A satellite is orbiting very close to a planet. Its periodic time depends only on

To solve the problem of determining what the periodic time of a satellite orbiting very close to a planet depends on, we can follow these steps: ### Step-by-Step Solution: 1. **Understand the Scenario**: - A satellite is orbiting very close to a planet. This means that the radius of the satellite's orbit is approximately equal to the radius of the planet. 2. **Identify Relevant Forces**: - The gravitational force acting on the satellite provides the necessary centripetal force for its circular motion.
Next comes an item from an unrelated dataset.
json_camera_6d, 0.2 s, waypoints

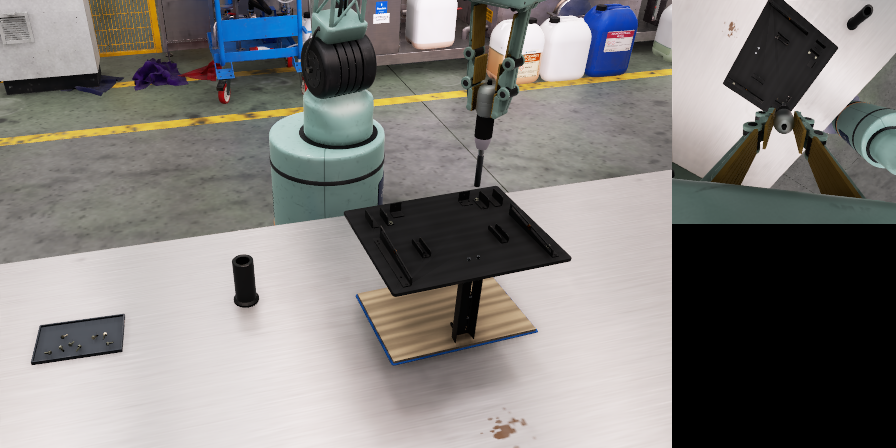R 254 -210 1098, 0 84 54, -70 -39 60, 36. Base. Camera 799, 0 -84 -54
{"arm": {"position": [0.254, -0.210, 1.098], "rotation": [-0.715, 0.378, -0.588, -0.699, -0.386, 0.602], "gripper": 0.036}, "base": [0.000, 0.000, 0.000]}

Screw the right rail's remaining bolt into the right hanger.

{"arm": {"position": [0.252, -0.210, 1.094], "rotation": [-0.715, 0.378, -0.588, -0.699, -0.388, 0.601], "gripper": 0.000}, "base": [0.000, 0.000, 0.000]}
The gravitational force can be expressed as: \[ F_g = \frac{G M_p M_s}{r^2} \] where \( G \) is the gravitational constant, \( M_p \) is the mass of the planet, \( M_s \) is the mass of the satellite, and \( r \) is the radius of the planet (approximately equal to the radius of the satellite's orbit). 3. **Centripetal Force Requirement**: - The centripetal force required for the satellite to maintain its circular orbit is given by: \[ F_c = \frac{M_s v^2}{r} \] - Setting the gravitational force equal to the centripetal force: \[ \frac{G M_p M_s}{r^2} = \frac{M_s v^2}{r} \] 4. **Canceling Mass of Satellite**: - We can cancel \( M_s \) from both sides (assuming \( M_s \neq 0 \)): \[ \frac{G M_p}{r^2} = \frac{v^2}{r} \] 5. **Rearranging for Velocity**: - Rearranging gives us: \[ v^2 = \frac{G M_p}{r} \] 6. **Relate Velocity to Angular Velocity**: - The relationship between linear velocity \( v \) and angular velocity \( \omega \) is: \[ v = r \omega \] - Substituting this into the equation gives: \[ (r \omega)^2 = \frac{G M_p}{r} \] - Simplifying leads to: \[ r^2 \omega^2 = \frac{G M_p}{r} \] \[ \omega^2 = \frac{G M_p}{r^3} \] 7. **Finding the Period**: - The period \( T \) of the satellite's orbit is related to angular velocity by: \[ T = \frac{2\pi}{\omega} \] - Substituting for \( \omega \): \[ T = 2\pi \sqrt{\frac{r^3}{G M_p}} \] 8. **Expressing Mass of the Planet**: - The mass of the planet can be expressed in terms of its density \( \rho \) and volume: \[ M_p = \rho \cdot \frac{4}{3} \pi r^3 \] - Substituting this into the period equation gives: \[ T = 2\pi \sqrt{\frac{r^3}{G \left(\rho \cdot \frac{4}{3} \pi r^3\right)}} \] - This simplifies to: \[ T = 2\pi \sqrt{\frac{3}{4\pi G \rho}} \] 9. **Conclusion**: - The periodic time \( T \) depends only on the density \( \rho \) of the planet and the gravitational constant \( G \). ### Final Answer: The periodic time of a satellite orbiting very close to a planet depends only on the density of the planet.